Your comparison is not correct either. In the above equation, it is assumed that the reactants and products are at equilibrium. If they are not, the product on the right hand side will not match the left hand side. You need to find out what the equilibrium constant for the reaction actually is at 1200 K. There are graphs of equilibrium constants for various reactions as a function of temperature in textbooks, or you can calculate the equilibrium constant from standard free energies of formation of the reactants and products and their heat capacities. So, step 1 is to determine the actual value of the equilibrium constant at 1200 K.

Chet
 
  • #3
RB211 said:
Suppose we have a mixture of the gases H2, CO2, CO and, H2O at 1200 K, with partial
pressures pH2 = 0.55 bar, pCO2 = 0.2 bar, pCO = 1.25 bar, and pH2O = 0.1 bar. Is the
reaction described by the equation

CO + H2O <=> H2 + CO2

at equilibrium under these conditions? If not, in what direction will the reaction proceed to
reach equilibrium? Justify your answers.

If K (be it Kc or Kp, doesn't matter) is not given, question can't be answered.
 
  • #4
Thanks for the replies.

@Chet,

That's how it's given in my textbook. The numerical result is the same either way, since in the equation I have, all the terms are divided by the same constant anyways.

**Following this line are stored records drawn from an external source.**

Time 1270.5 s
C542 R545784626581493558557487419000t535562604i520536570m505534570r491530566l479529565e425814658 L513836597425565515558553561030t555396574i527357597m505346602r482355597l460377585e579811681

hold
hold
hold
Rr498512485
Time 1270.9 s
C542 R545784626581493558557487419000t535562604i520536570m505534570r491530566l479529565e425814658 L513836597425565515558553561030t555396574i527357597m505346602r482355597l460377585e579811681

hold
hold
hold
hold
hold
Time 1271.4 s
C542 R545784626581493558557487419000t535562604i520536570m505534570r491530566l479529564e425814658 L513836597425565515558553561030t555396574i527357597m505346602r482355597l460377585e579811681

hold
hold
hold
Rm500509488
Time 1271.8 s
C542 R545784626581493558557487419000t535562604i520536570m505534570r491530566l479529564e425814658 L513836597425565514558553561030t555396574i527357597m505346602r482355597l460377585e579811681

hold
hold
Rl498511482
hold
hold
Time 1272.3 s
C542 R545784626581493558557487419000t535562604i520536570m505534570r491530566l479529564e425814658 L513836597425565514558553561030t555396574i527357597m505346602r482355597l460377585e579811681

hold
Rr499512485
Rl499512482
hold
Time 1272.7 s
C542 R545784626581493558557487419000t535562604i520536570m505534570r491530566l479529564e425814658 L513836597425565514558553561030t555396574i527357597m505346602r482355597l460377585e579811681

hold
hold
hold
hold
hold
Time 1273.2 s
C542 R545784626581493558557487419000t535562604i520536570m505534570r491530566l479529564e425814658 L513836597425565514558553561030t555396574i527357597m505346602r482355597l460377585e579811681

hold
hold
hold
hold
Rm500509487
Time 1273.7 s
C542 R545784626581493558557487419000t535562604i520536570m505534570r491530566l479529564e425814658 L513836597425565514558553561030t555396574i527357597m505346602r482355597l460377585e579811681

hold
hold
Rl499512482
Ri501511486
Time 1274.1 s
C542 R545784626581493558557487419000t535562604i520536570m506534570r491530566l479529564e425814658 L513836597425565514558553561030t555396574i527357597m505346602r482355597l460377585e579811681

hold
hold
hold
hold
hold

That aside, I see your point that I'm essentially making the assumption that the given reaction is already at equilibrium.

So then, if I use this equation:

[itex]K_p = exp(-\Delta G_T^0/(R_uT))[/itex]

Where

[itex]\Delta G_T^0[/itex] is the sum of the gibbs function of formation at 1200k multiplied by the coefficient of each of the product, minus the same for the reactants.

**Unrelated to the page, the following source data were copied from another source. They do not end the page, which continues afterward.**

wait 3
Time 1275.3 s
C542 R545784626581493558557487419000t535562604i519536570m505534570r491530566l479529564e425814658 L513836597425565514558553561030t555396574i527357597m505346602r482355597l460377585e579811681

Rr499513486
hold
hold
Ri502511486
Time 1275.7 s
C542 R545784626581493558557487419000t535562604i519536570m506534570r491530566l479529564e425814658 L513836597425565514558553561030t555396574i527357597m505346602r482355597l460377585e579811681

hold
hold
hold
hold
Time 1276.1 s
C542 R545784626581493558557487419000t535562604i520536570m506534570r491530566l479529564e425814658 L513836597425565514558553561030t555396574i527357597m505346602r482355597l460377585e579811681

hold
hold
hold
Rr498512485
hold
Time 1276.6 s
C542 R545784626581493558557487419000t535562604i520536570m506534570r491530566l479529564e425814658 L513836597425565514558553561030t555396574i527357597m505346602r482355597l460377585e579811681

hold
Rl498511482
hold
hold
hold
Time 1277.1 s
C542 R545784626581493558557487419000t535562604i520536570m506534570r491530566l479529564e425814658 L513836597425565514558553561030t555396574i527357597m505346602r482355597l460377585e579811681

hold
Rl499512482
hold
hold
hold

Those values come from a chart in a textbook, and then I believe that would give the correct Kp. Then, I can repeat the rest of the steps I did originally.

Doing so yields [itex]\Delta G_T^0 = 3110 kJ/kmol[/itex]

Then I get Kp = 0.732

and consequently, the forward rate divided by the reverse rate becomes 0.83, which indicates that to reach equilibrium, the reaction must progress backwards.

Would that be the correct way to do it?
 
  • #5
RB211 said:
Thanks for the replies.

@Chet,

That's how it's given in my textbook. The numerical result is the same either way, since in the equation I have, all the terms are divided by the same constant anyways.

That aside, I see your point that I'm essentially making the assumption that the given reaction is already at equilibrium.

So then, if I use this equation:

[itex]K_p = exp(-\Delta G_T^0/(R_uT))[/itex]

Where

[itex]\Delta G_T^0[/itex] is the sum of the gibbs function of formation at 1200k multiplied by the coefficient of each of the product, minus the same for the reactants.

Those values come from a chart in a textbook, and then I believe that would give the correct Kp. Then, I can repeat the rest of the steps I did originally.

Doing so yields [itex]\Delta G_T^0 = 3110 kJ/kmol[/itex]

Then I get Kp = 0.732

and consequently, the forward rate divided by the reverse rate becomes 0.83, which indicates that to reach equilibrium, the reaction must progress backwards.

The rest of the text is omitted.